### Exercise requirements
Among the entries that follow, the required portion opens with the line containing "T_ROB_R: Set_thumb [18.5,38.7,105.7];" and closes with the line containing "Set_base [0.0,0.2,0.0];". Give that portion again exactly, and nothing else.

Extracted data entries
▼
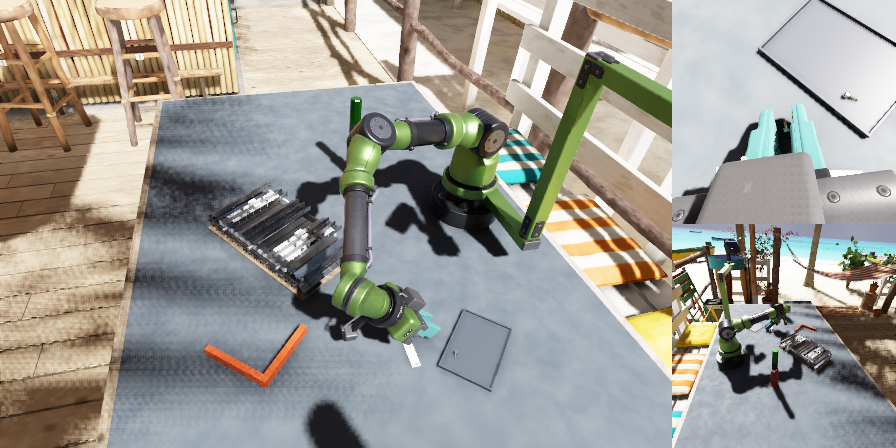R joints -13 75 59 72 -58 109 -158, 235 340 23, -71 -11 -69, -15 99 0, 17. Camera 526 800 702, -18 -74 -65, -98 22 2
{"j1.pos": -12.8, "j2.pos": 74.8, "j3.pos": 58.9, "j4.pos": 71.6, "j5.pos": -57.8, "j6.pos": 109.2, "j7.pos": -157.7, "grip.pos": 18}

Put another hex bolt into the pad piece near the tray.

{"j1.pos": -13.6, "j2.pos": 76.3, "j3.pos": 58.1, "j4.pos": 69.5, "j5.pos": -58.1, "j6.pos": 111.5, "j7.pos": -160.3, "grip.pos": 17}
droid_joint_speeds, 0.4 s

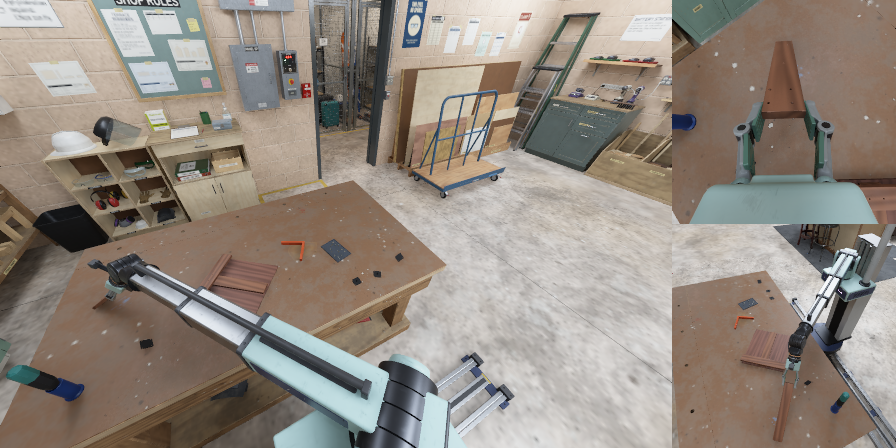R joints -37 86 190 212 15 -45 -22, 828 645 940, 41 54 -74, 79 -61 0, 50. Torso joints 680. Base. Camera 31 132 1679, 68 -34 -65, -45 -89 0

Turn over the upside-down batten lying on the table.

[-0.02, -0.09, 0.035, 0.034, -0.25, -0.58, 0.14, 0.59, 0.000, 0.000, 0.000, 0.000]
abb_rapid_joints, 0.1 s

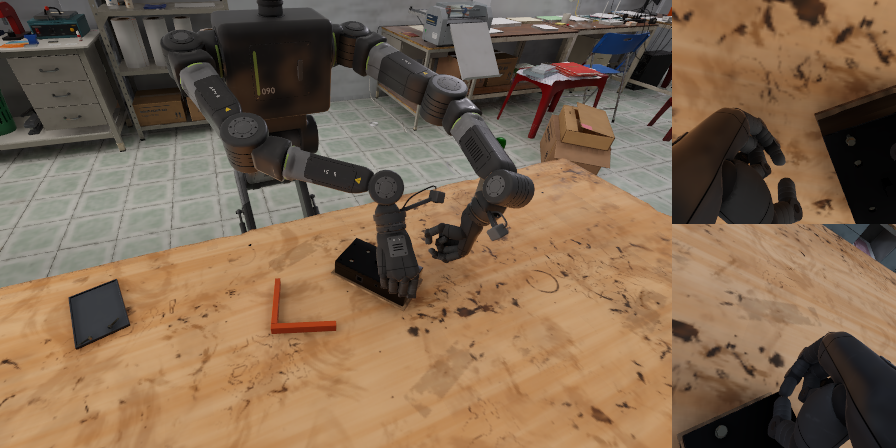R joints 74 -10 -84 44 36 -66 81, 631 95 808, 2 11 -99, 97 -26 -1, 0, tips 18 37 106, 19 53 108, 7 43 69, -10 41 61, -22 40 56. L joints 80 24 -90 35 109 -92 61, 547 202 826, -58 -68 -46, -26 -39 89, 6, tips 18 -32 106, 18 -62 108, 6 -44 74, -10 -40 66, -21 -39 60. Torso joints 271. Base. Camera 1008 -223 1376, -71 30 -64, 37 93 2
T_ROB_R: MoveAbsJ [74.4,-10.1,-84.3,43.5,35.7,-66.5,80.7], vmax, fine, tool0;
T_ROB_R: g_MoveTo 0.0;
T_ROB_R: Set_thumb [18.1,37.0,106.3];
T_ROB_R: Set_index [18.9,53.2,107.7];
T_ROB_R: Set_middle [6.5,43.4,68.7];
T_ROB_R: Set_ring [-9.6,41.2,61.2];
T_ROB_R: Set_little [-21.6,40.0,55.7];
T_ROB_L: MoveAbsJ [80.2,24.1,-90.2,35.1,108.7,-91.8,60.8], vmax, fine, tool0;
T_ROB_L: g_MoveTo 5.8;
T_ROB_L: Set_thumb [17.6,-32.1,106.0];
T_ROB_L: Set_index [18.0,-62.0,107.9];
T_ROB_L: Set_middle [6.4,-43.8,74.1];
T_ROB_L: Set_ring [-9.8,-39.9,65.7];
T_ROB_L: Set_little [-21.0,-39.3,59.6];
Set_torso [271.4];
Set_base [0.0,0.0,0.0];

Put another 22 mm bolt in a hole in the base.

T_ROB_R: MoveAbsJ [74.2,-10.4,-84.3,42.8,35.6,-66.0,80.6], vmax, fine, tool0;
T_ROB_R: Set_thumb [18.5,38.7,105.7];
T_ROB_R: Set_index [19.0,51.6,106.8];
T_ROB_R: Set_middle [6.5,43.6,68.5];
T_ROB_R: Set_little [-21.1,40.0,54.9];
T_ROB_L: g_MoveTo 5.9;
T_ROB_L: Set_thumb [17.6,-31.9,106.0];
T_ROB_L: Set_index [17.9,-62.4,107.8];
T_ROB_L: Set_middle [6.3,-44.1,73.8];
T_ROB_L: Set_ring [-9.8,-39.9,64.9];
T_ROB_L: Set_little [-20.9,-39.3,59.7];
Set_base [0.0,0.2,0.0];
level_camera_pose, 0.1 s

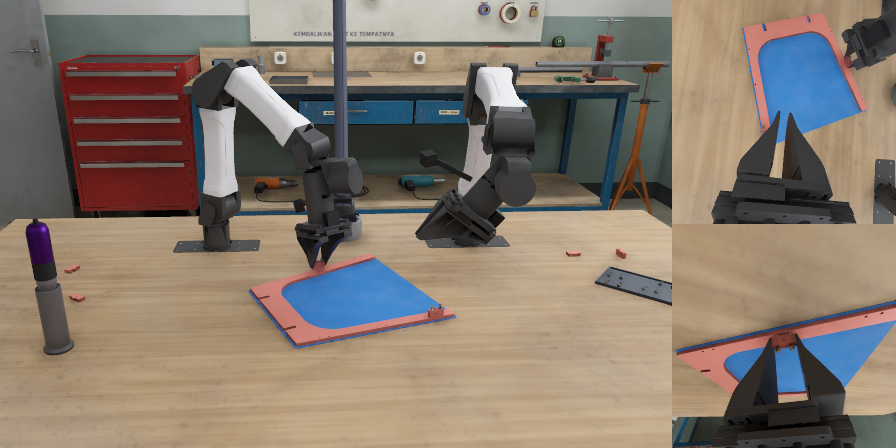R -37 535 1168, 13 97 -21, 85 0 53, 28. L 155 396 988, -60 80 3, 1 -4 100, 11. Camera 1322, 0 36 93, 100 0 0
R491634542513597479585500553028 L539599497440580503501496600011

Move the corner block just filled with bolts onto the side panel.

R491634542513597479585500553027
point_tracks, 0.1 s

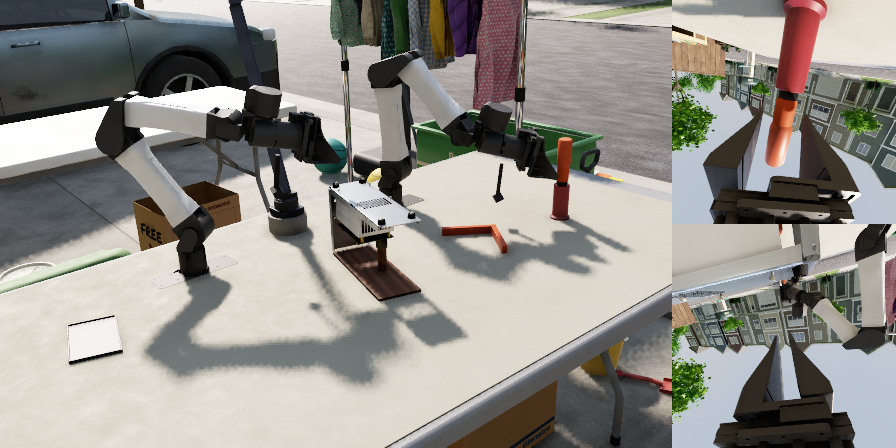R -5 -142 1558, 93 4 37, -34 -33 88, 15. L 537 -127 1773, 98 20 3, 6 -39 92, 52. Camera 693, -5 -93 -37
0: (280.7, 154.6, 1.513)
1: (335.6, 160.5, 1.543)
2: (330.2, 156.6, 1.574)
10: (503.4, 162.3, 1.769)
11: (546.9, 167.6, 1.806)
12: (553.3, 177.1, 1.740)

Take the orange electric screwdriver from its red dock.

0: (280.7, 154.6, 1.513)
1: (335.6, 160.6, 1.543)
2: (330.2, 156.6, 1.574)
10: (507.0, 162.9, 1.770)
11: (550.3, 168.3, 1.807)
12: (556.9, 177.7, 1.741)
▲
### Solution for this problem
T_ROB_R: Set_thumb [18.5,38.7,105.7];
T_ROB_R: Set_index [19.0,51.6,106.8];
T_ROB_R: Set_middle [6.5,43.6,68.5];
T_ROB_R: Set_little [-21.1,40.0,54.9];
T_ROB_L: g_MoveTo 5.9;
T_ROB_L: Set_thumb [17.6,-31.9,106.0];
T_ROB_L: Set_index [17.9,-62.4,107.8];
T_ROB_L: Set_middle [6.3,-44.1,73.8];
T_ROB_L: Set_ring [-9.8,-39.9,64.9];
T_ROB_L: Set_little [-20.9,-39.3,59.7];
Set_base [0.0,0.2,0.0];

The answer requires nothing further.